MAJENE – Peraturan Daerah (Perda) tentang keberadaan Minuman Keras (Miras) di Kabupaten Majene tidak semulus yang diharapkan. Pemerintah setempat pada akhirnya akan melakukan pembatalan menyusul penolakan berbagai pihak.
“Beberapa masyarakat termasuk ormas Islam supaya perda miras dibatalkan. Kemudian setelah kita bangun komunikasi dengan bupati, maka perda ini akan dimohonkan kepada Gubernur supaya dibatalkan,” jelas Ketua DPRD Kabupaten Majene Darmansyah kepada mandarnesia.com, saat dihubungi, Rabu (3/1/2018).
“Akan dilakukan pembatalan karena banyak masyarakat yang menghendaki itu,” lanjutnya.
Mekanisme pembatalan tersebut sesuai dengan Peraturan Mendagri Nomor 80 Tahun 2009 Pasal 141 bahwa peraturan daerah yang baru disahkan sepanjang usianya belum mencapai tujuh hari. Menurut Darmansyah, yang boleh melakukan pembatalan pihak pemerintah.
“Kita tidak punya kewenangan ke sana. Yang punya kewenangan itu (pembatalan) adalah pemerintah lebih di atas dari kita,” ucap politisi PAN Majene ini.

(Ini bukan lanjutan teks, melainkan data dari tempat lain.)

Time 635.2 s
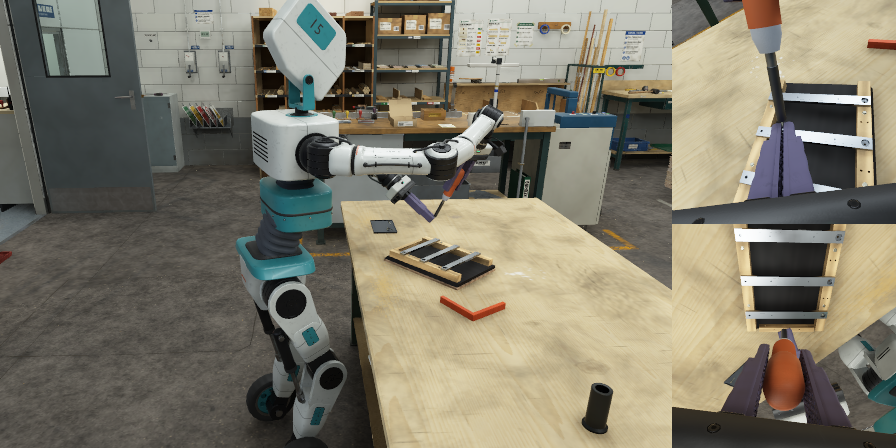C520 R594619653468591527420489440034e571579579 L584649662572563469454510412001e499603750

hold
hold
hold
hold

Yang perlu dipahami ungkap Darmansyah, sesungguhnya keberadaan perda merupakan salah satu cara untuk dapat memberikan kemudahan bagi pemerintah dalam mengawasi peredaran miras yang ada di Kabupaten Majene.
“Sebenarnya rohnya perda itu banyak yang tidak paham, padahal tujuan kita di Perda itu (agar) mudah diawasi, dipantau, kemudian bisa dikendalikan. Tentu ada kajian sosiologisnya. Sehingga, Perda ini dilahirkan walupun kebijakan kita lahirkan dengan niat tujuannya bagus, tapi ketika yang mengkonsumsi tidak menerima, saya fikir itu juga harus dihargai,” katanya lagi.

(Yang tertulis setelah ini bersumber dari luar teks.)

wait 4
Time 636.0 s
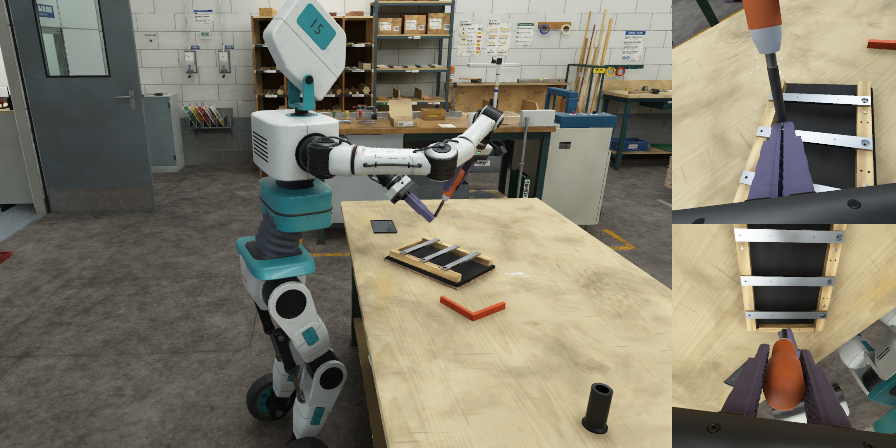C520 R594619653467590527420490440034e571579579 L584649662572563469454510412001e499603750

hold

Sekalipun perda itu akan dibatalkan, ia menambahkan pihaknya telah mengundang beberapa pihak yang terkait untuk membicarakan sekaligus meluruskan permasalahan yang terjadi, dan berharap ada masukan yang dihasilkan dalam pertemuan tersebut.

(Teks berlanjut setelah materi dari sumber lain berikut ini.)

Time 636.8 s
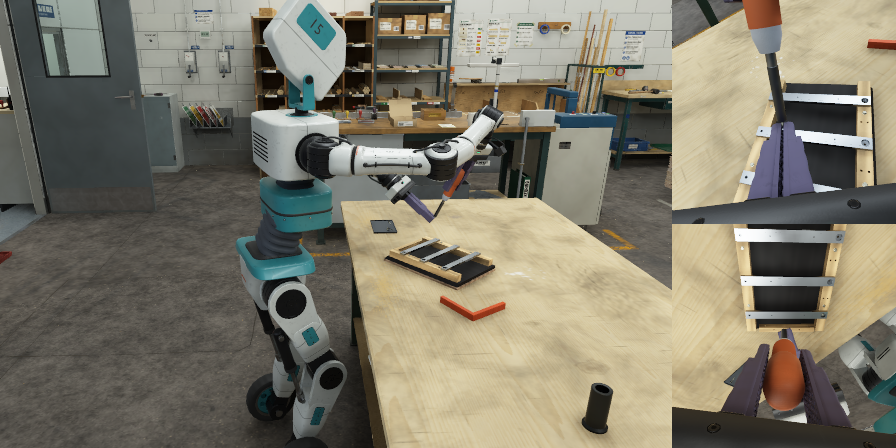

“Insya Allah sebentar pada jam kedua akan saya terima. Semua elemen akan hadir khususnya ormas Islam, MUI, Depag, NU, Muhammadiyah. Kemudian Dewan Masjid dan beberapa tokoh masyarakat lainnya,” sebutnya.
“Kita luruskan bahwa seperti ini yang terjadi. Tapi disamping itu kita minta saran dan pendapatnya mereka yang terbaik untuk pengendalian miras di Majene, itu yang kita harapkan. Karena kita melahirkan Perda berdasarkan aspirasi yang berkembang di masyarakat,” ungkapnya.
Sebelumnya dalam perda tersebut Darmansyah menjelaskan beberapa poin yang menjadi isi peraturan miras itu.
“Salah satu isinya adalah penjual miras Itu hanya bisa mereka menjual pada hotel berbintang tiga, empat dan lima begitu juga pada tempat tertentu, misalnya di bar kemudian di klub malam. Lagi-lagi yang saya sebutkan tidak ada di Majene, hanya itu yang (boleh) mereka tempati menjual,” katanya.
“Kemudian ketika didapati, selain yang diatur dalam perda tersebut, kalau mereka menjual bisa ditindak. Tapi sekarang ini tidak bisa kita tindak karena tidak ada aturan yang bisa kita jadikan sebagai payung hukum untuk pemerintah daerah,” tandasnya.